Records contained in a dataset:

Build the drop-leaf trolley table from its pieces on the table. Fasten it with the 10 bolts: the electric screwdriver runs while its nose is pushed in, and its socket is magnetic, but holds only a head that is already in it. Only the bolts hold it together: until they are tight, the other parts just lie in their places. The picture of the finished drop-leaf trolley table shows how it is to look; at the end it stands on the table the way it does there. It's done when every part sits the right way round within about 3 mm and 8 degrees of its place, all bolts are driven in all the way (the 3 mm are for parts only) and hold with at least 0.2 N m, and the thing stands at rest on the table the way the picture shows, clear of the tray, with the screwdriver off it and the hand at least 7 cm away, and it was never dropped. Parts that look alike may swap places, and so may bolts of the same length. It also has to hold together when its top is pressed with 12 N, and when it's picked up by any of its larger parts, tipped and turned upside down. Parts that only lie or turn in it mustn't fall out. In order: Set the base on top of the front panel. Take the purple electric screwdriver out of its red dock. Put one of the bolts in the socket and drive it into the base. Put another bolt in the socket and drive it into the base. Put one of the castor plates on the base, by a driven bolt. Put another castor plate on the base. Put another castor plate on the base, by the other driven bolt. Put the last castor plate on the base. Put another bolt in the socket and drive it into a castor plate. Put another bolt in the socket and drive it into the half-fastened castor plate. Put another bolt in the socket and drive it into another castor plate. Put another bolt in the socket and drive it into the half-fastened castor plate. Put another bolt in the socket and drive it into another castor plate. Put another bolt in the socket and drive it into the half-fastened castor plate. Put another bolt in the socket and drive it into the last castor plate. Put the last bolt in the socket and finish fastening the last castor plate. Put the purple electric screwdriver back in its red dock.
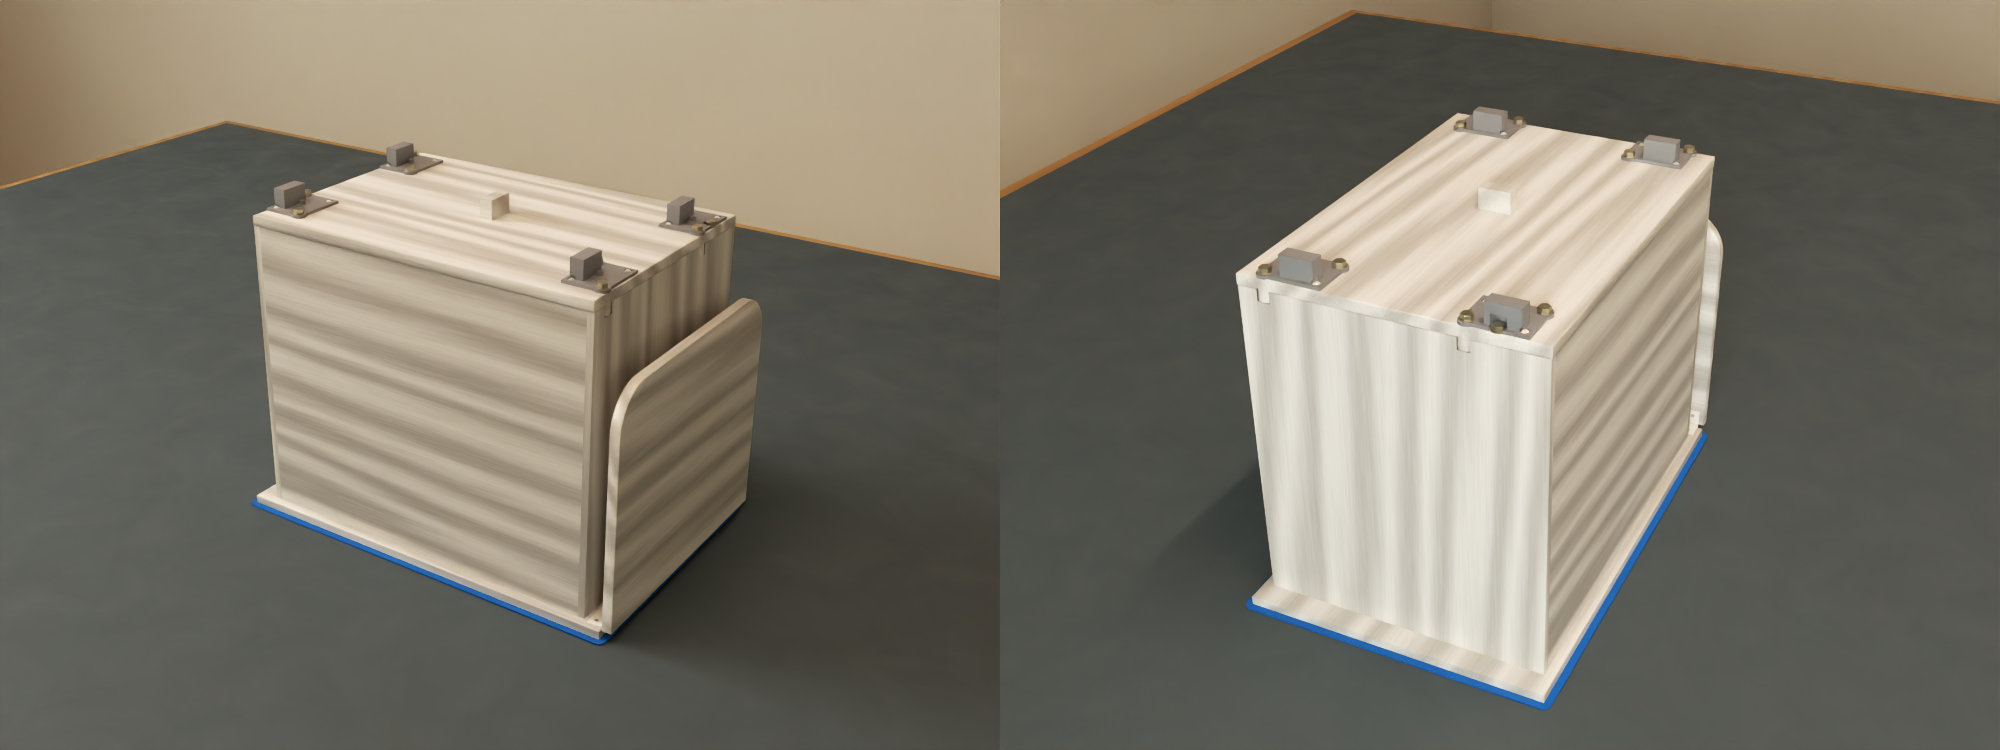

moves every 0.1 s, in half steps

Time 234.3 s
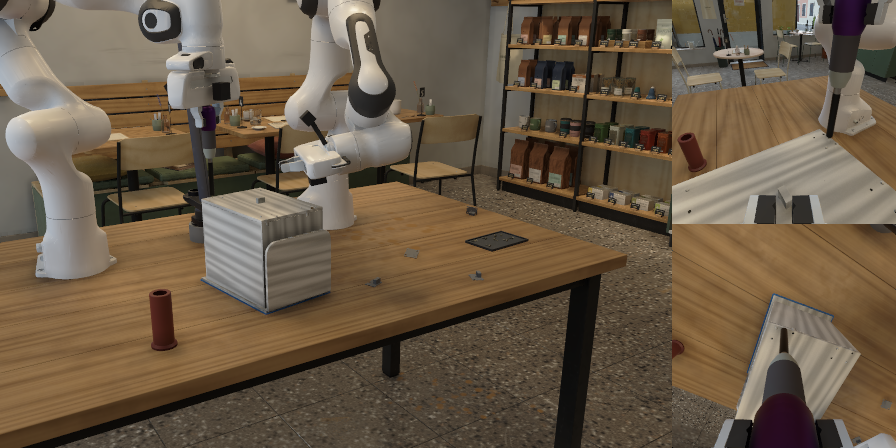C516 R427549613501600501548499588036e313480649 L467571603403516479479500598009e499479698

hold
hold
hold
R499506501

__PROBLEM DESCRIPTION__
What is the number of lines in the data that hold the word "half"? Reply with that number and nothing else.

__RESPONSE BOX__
2